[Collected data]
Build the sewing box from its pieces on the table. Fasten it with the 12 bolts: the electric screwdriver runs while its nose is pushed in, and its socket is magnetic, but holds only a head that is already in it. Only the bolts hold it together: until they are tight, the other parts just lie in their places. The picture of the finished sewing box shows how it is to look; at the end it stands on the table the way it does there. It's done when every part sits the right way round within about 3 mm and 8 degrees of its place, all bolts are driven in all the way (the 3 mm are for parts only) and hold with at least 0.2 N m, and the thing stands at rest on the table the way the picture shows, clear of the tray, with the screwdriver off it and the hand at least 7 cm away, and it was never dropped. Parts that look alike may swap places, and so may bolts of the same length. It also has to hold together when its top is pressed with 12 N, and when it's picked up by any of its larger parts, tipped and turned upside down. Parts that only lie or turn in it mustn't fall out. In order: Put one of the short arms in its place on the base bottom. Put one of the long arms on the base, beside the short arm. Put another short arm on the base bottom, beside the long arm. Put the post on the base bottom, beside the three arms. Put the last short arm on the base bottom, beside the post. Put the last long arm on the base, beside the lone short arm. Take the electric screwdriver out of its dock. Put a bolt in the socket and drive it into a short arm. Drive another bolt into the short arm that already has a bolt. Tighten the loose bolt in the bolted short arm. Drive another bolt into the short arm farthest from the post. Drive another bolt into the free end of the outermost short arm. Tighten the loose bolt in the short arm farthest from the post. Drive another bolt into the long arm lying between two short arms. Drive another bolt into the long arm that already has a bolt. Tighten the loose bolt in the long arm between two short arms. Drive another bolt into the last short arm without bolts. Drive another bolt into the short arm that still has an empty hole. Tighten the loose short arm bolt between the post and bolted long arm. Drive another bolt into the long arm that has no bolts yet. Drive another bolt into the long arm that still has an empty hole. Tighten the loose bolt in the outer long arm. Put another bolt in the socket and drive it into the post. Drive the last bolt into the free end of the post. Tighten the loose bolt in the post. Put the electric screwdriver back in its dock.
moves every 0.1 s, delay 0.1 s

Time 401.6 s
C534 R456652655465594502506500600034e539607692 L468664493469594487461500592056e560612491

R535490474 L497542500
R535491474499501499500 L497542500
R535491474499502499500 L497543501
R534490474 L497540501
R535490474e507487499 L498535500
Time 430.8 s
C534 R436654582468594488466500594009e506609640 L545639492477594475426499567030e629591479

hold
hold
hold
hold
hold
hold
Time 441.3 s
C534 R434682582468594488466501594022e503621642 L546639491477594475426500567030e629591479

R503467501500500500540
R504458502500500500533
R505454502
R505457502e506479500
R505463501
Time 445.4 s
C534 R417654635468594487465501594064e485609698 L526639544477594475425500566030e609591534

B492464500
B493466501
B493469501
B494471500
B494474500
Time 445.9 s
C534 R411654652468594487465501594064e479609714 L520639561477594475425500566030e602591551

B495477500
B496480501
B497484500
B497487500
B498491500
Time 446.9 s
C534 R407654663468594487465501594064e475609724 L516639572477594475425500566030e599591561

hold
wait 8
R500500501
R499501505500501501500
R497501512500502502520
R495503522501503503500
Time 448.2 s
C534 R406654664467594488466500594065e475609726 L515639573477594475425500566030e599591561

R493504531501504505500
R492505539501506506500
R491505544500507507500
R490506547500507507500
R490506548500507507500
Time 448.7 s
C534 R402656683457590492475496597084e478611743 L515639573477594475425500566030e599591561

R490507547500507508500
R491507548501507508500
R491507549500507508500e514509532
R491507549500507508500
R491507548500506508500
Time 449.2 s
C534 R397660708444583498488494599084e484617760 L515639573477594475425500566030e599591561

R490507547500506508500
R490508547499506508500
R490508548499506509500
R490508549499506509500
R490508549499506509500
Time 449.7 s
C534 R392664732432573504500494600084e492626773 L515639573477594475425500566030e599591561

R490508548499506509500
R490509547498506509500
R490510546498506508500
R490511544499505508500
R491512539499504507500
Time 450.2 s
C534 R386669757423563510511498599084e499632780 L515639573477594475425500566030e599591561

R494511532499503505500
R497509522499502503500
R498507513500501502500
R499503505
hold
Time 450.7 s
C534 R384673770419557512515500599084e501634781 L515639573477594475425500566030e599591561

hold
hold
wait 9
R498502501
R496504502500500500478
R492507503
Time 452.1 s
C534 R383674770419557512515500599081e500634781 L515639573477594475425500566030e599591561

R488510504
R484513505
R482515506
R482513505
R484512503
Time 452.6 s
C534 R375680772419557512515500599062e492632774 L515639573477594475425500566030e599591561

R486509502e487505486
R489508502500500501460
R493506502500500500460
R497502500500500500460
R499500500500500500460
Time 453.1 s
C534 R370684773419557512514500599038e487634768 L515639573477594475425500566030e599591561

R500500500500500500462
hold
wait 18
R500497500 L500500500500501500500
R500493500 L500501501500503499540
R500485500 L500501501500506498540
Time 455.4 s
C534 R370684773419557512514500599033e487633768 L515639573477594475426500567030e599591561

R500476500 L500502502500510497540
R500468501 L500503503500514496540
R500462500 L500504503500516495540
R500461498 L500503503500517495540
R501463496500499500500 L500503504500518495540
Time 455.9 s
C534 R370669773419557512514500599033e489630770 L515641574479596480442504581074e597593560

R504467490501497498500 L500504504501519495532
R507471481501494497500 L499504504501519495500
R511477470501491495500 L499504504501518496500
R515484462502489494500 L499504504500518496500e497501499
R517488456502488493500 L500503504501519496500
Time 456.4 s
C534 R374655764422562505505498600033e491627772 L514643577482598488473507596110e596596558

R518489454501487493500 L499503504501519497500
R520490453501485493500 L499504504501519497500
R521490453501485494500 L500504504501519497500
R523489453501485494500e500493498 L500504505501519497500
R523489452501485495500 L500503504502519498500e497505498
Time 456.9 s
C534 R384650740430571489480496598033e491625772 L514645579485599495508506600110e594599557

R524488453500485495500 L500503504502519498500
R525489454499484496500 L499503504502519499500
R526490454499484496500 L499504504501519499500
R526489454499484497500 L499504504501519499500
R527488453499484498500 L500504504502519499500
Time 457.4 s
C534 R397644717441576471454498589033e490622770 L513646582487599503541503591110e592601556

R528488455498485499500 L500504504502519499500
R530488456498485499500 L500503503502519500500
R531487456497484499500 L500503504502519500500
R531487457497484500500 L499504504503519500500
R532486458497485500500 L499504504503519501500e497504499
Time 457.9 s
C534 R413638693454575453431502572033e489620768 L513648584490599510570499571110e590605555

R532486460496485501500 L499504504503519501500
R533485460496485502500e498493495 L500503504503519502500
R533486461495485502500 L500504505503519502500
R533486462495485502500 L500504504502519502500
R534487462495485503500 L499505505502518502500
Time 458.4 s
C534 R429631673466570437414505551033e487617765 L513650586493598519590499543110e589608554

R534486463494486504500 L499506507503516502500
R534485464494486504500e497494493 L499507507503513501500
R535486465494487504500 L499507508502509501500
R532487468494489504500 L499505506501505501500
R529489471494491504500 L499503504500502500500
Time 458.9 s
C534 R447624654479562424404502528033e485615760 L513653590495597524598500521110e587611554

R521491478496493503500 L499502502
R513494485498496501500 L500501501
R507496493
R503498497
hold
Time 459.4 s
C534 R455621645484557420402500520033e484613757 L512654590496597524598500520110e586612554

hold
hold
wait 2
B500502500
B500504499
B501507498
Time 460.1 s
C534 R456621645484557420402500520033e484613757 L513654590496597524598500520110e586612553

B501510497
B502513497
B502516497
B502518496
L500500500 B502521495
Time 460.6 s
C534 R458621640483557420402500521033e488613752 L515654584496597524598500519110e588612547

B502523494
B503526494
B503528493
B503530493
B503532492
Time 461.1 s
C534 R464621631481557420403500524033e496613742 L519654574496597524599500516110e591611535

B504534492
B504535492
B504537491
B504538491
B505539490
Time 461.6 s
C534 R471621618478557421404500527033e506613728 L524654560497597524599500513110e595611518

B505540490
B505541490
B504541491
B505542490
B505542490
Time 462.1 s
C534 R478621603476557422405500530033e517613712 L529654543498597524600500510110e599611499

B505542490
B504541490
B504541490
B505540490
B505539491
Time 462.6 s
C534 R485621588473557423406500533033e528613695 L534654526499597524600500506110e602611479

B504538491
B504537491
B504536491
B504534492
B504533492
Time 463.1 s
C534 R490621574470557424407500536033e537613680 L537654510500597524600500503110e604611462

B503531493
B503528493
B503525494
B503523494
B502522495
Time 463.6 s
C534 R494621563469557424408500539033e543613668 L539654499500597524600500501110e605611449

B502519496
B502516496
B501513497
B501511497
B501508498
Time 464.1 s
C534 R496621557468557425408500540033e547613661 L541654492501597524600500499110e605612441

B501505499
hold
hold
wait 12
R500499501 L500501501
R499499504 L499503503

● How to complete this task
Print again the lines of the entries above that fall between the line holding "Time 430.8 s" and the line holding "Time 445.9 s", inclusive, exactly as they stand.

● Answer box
Time 430.8 s
C534 R436654582468594488466500594009e506609640 L545639492477594475426499567030e629591479

hold
hold
hold
hold
hold
hold
Time 441.3 s
C534 R434682582468594488466501594022e503621642 L546639491477594475426500567030e629591479

R503467501500500500540
R504458502500500500533
R505454502
R505457502e506479500
R505463501
Time 445.4 s
C534 R417654635468594487465501594064e485609698 L526639544477594475425500566030e609591534

B492464500
B493466501
B493469501
B494471500
B494474500
Time 445.9 s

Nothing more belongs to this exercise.